Carotenoids are lipophilic pigments with multiple biological functions from coloration to vision and photoprotection. Still, the number of water-soluble carotenoid-binding proteins described to date is limited, and carotenoid transport and carotenoprotein maturation processes are largely underexplored. Recent studies revealed that CTDHs, which are natural homologs of the C-terminal domain (CTD) of the orange carotenoid protein (OCP), a photoswitch involved in cyanobacterial photoprotection, are able to bind carotenoids, with absorption shifted far into the red region of the spectrum. Despite the recent discovery of their participation in carotenoid transfer processes, the functional roles of the diverse family of CTDHs are not well understood. Here, we characterized CTDH carotenoproteins from Anabaena variabilis (AnaCTDH) and Thermosynechococcus elongatus and examined their ability to participate in carotenoid transfer processes with a set of OCP-derived proteins.
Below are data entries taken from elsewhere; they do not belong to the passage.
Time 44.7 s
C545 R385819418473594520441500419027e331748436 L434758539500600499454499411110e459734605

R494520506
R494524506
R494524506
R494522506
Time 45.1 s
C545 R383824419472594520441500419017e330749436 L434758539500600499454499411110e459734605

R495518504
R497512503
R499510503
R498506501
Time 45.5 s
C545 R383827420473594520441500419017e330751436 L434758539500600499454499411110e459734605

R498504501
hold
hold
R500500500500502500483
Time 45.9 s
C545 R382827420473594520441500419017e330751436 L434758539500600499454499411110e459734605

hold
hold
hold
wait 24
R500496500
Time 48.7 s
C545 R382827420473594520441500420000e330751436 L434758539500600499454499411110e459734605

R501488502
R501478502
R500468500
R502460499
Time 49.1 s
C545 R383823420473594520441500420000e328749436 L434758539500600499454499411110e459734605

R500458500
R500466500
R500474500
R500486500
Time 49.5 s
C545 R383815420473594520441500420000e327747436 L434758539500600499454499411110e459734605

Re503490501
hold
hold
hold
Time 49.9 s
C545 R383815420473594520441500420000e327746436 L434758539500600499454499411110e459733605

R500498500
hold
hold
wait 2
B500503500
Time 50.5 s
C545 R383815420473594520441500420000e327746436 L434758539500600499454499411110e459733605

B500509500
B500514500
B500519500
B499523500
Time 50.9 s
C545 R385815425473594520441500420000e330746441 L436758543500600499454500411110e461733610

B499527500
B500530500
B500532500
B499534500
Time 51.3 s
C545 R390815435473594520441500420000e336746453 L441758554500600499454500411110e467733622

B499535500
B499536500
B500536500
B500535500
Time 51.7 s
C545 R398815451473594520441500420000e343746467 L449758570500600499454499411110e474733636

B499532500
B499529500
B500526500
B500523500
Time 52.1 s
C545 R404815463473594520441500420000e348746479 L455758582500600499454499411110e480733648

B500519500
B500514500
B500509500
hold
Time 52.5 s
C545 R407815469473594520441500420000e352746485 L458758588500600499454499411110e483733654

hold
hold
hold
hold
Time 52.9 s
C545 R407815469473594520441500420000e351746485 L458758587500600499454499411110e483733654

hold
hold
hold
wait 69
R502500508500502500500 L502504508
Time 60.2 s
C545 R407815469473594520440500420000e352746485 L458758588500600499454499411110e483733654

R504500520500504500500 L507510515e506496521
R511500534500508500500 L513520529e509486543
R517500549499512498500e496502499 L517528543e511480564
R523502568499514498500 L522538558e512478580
This revealed that carotenoid transfer occurs in several directions guided by different affinities for carotenoid and specific protein-protein interactions. We show that CTDHs have higher carotenoid affinity compared to the CTD of OCP from Synechocystis, which results in carotenoid translocation from the CTD into CTDH via a metastable heterodimer intermediate. Activation of OCP by light, or mutagenesis compromising the OCP structure, provides AnaCTDH with an opportunity to extract carotenoid from the full-length OCP, either from Synechocystis or Anabaena. These previously unknown reactions between water-soluble carotenoproteins demonstrate multidirectionality of carotenoid transfer, allowing for efficient and reversible control over the carotenoid-mediated protein oligomerization by light, which gives insights into the physiological regulation of OCP activity by CTDH and suggests multiple applications.